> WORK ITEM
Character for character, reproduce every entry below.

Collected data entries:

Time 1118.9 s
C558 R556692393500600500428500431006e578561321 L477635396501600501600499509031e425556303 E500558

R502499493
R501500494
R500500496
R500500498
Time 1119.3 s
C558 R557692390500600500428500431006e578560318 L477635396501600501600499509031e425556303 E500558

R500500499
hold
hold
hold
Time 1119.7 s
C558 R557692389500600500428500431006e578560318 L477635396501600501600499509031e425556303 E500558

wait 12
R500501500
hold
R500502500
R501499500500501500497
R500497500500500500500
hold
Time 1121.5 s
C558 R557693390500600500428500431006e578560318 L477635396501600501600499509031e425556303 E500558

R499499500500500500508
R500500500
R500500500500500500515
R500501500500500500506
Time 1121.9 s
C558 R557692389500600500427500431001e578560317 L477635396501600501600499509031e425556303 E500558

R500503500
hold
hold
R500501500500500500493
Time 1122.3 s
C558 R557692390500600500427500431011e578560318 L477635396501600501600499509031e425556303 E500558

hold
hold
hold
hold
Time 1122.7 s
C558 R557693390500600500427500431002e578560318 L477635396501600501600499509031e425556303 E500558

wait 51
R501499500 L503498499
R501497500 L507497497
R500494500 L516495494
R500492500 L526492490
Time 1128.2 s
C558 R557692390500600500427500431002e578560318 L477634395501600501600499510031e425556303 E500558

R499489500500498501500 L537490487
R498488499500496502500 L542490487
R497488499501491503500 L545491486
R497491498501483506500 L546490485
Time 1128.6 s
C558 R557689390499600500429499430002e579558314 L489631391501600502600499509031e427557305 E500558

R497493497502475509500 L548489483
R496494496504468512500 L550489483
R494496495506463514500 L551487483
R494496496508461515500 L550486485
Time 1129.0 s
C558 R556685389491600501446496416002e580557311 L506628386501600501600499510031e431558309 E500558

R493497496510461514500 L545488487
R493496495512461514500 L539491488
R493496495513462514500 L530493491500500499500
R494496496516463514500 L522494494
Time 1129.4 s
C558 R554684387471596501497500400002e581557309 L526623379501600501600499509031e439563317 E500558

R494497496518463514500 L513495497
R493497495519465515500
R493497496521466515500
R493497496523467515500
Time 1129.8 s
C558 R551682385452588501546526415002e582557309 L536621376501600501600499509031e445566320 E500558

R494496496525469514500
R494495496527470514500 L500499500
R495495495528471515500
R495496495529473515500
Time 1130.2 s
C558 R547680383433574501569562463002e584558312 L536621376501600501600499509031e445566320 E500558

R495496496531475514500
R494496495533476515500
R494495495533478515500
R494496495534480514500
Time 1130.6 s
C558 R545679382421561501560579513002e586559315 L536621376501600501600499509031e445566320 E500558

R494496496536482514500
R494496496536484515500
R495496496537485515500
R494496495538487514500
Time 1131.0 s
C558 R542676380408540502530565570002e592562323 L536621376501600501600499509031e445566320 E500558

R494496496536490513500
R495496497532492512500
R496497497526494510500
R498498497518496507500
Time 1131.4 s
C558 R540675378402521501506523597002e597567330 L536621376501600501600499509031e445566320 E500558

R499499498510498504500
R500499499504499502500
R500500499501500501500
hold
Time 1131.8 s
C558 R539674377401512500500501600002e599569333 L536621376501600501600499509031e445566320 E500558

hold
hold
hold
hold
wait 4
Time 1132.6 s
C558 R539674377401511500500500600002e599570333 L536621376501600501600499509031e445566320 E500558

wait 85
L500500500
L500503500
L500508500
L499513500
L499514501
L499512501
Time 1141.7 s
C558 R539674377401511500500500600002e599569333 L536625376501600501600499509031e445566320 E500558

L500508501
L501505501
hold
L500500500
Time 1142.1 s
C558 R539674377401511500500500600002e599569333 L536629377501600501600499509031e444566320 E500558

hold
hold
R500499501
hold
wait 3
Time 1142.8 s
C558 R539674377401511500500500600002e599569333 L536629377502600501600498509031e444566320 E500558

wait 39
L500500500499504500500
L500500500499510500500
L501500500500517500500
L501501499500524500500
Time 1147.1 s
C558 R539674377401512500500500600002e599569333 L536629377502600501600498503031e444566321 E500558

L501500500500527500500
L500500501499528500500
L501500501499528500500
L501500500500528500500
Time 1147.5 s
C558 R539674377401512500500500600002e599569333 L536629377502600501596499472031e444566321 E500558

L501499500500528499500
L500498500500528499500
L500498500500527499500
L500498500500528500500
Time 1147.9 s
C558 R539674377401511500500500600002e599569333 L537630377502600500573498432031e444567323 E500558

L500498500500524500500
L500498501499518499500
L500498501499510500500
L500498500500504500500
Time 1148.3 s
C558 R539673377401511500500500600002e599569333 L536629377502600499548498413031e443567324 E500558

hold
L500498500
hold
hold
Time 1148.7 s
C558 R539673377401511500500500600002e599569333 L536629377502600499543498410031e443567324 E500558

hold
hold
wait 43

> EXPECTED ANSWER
Time 1118.9 s
C558 R556692393500600500428500431006e578561321 L477635396501600501600499509031e425556303 E500558

R502499493
R501500494
R500500496
R500500498
Time 1119.3 s
C558 R557692390500600500428500431006e578560318 L477635396501600501600499509031e425556303 E500558

R500500499
hold
hold
hold
Time 1119.7 s
C558 R557692389500600500428500431006e578560318 L477635396501600501600499509031e425556303 E500558

wait 12
R500501500
hold
R500502500
R501499500500501500497
R500497500500500500500
hold
Time 1121.5 s
C558 R557693390500600500428500431006e578560318 L477635396501600501600499509031e425556303 E500558

R499499500500500500508
R500500500
R500500500500500500515
R500501500500500500506
Time 1121.9 s
C558 R557692389500600500427500431001e578560317 L477635396501600501600499509031e425556303 E500558

R500503500
hold
hold
R500501500500500500493
Time 1122.3 s
C558 R557692390500600500427500431011e578560318 L477635396501600501600499509031e425556303 E500558

hold
hold
hold
hold
Time 1122.7 s
C558 R557693390500600500427500431002e578560318 L477635396501600501600499509031e425556303 E500558

wait 51
R501499500 L503498499
R501497500 L507497497
R500494500 L516495494
R500492500 L526492490
Time 1128.2 s
C558 R557692390500600500427500431002e578560318 L477634395501600501600499510031e425556303 E500558

R499489500500498501500 L537490487
R498488499500496502500 L542490487
R497488499501491503500 L545491486
R497491498501483506500 L546490485
Time 1128.6 s
C558 R557689390499600500429499430002e579558314 L489631391501600502600499509031e427557305 E500558

R497493497502475509500 L548489483
R496494496504468512500 L550489483
R494496495506463514500 L551487483
R494496496508461515500 L550486485
Time 1129.0 s
C558 R556685389491600501446496416002e580557311 L506628386501600501600499510031e431558309 E500558

R493497496510461514500 L545488487
R493496495512461514500 L539491488
R493496495513462514500 L530493491500500499500
R494496496516463514500 L522494494
Time 1129.4 s
C558 R554684387471596501497500400002e581557309 L526623379501600501600499509031e439563317 E500558

R494497496518463514500 L513495497
R493497495519465515500
R493497496521466515500
R493497496523467515500
Time 1129.8 s
C558 R551682385452588501546526415002e582557309 L536621376501600501600499509031e445566320 E500558

R494496496525469514500
R494495496527470514500 L500499500
R495495495528471515500
R495496495529473515500
Time 1130.2 s
C558 R547680383433574501569562463002e584558312 L536621376501600501600499509031e445566320 E500558

R495496496531475514500
R494496495533476515500
R494495495533478515500
R494496495534480514500
Time 1130.6 s
C558 R545679382421561501560579513002e586559315 L536621376501600501600499509031e445566320 E500558

R494496496536482514500
R494496496536484515500
R495496496537485515500
R494496495538487514500
Time 1131.0 s
C558 R542676380408540502530565570002e592562323 L536621376501600501600499509031e445566320 E500558

R494496496536490513500
R495496497532492512500
R496497497526494510500
R498498497518496507500
Time 1131.4 s
C558 R540675378402521501506523597002e597567330 L536621376501600501600499509031e445566320 E500558

R499499498510498504500
R500499499504499502500
R500500499501500501500
hold
Time 1131.8 s
C558 R539674377401512500500501600002e599569333 L536621376501600501600499509031e445566320 E500558

hold
hold
hold
hold
wait 4
Time 1132.6 s
C558 R539674377401511500500500600002e599570333 L536621376501600501600499509031e445566320 E500558

wait 85
L500500500
L500503500
L500508500
L499513500
L499514501
L499512501
Time 1141.7 s
C558 R539674377401511500500500600002e599569333 L536625376501600501600499509031e445566320 E500558

L500508501
L501505501
hold
L500500500
Time 1142.1 s
C558 R539674377401511500500500600002e599569333 L536629377501600501600499509031e444566320 E500558

hold
hold
R500499501
hold
wait 3
Time 1142.8 s
C558 R539674377401511500500500600002e599569333 L536629377502600501600498509031e444566320 E500558

wait 39
L500500500499504500500
L500500500499510500500
L501500500500517500500
L501501499500524500500
Time 1147.1 s
C558 R539674377401512500500500600002e599569333 L536629377502600501600498503031e444566321 E500558

L501500500500527500500
L500500501499528500500
L501500501499528500500
L501500500500528500500
Time 1147.5 s
C558 R539674377401512500500500600002e599569333 L536629377502600501596499472031e444566321 E500558

L501499500500528499500
L500498500500528499500
L500498500500527499500
L500498500500528500500
Time 1147.9 s
C558 R539674377401511500500500600002e599569333 L537630377502600500573498432031e444567323 E500558

L500498500500524500500
L500498501499518499500
L500498501499510500500
L500498500500504500500
Time 1148.3 s
C558 R539673377401511500500500600002e599569333 L536629377502600499548498413031e443567324 E500558

hold
L500498500
hold
hold
Time 1148.7 s
C558 R539673377401511500500500600002e599569333 L536629377502600499543498410031e443567324 E500558

hold
hold
wait 43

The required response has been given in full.